In some strange way, Tom's were gone from him too. He fed her, then limped upstairs and stood for a long time in the shower. He hadn't switched the tank on last night, and the water flowed cold, but he barely noticed. He dressed, paused for long enough to disinfect and plaster the worst of the cuts on his feet and his hands, then went out into the rain-washed morning. The wind was fresh, rich, full of salt. Opening the Land Rover's door, he stood for a moment, letting the air's damp turbulence rock him.

He was here. He was glad he'd booked the locum, but he was here, on his feet in the morning light, not dragging himself off the sofa with the black jaws of his hangover sunk deep inside him. Not crawling out of the pit.
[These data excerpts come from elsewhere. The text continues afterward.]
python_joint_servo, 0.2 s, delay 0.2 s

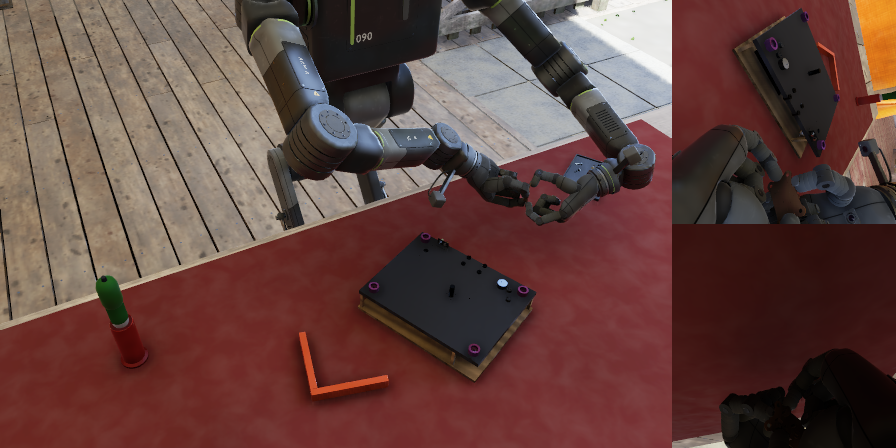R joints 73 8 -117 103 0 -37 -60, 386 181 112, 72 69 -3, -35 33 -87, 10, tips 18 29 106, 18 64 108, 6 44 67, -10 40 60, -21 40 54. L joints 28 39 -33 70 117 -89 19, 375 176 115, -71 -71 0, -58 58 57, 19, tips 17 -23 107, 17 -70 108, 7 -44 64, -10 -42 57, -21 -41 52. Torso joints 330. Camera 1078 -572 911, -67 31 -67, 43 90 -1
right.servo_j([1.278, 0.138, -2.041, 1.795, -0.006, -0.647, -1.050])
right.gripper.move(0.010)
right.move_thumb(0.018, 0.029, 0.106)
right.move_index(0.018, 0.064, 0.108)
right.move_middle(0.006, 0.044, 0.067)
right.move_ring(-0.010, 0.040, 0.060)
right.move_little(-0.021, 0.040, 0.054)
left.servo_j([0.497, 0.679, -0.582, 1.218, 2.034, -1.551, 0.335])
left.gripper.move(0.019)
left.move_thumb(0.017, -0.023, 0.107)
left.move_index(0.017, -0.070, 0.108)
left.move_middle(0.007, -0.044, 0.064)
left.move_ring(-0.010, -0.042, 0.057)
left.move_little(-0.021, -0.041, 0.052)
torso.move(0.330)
Getting into the truck, he started her up and headed for the road. The rain increased, and he switched on her lights, watched the sweep of the windscreen wipers with a kind of peaceful satisfaction. Clear, he was clear. His mind stretched out like the headlamps, finding the path ahead. He knew, after years of
one drink won't hurt
and
I can deal with it
, that he was and always would be an addict, and that his only salvation—not his cure, never that—lay in absolute sobriety. He knew that he was locked in mourning for one lover, that his efforts to accept another, with this grief unaddressed in his heart, had been hopeless from the beginning.
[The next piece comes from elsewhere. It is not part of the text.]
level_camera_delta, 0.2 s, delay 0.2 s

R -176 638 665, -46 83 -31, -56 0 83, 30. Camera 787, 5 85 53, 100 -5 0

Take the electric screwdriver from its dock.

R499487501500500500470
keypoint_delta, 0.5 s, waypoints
He knew that he'd lost Flynn. Turning onto the lonely stretch that would take him past Lanyon on the road to the Hawke Lake base, Tom took firm hold of the wheel against the wind's buffeting, set a straight course. He'd lost Flynn, but, God, Flynn didn't have to
be
lost, not to the whole world, not to everything a man like that could have and do if he could be set free. Taking Tremaine from him, turning him in, was not the answer, even if Tom had been sure of his facts, and as time had gone by he was becoming increasingly uncertain. All he could do was tell Flynn what he thought, what he feared, and leave it up to him.

The quoit this morning had hidden itself entirely. Tom shook his head, trying to squint through the veils of the rain. No, there it was—crouching low, looking ready to run. He remembered hot light and warm hands on his bare skin, guiding his movements, opening him up. Pain went through him with a clarity that snatched his breath. God, not much hope for him in a bottle now anyway, was there? He'd drunk because he couldn't feel, and the numbness of a skinful was preferable to that dead zone inside. It was all restored to him, the full bloody human birthright—from the stinging ache in his cuts to the tearing, oddly physical sensation of loss in his heart. The piercing joy that lit him up in spite of everything, when he thought of Flynn.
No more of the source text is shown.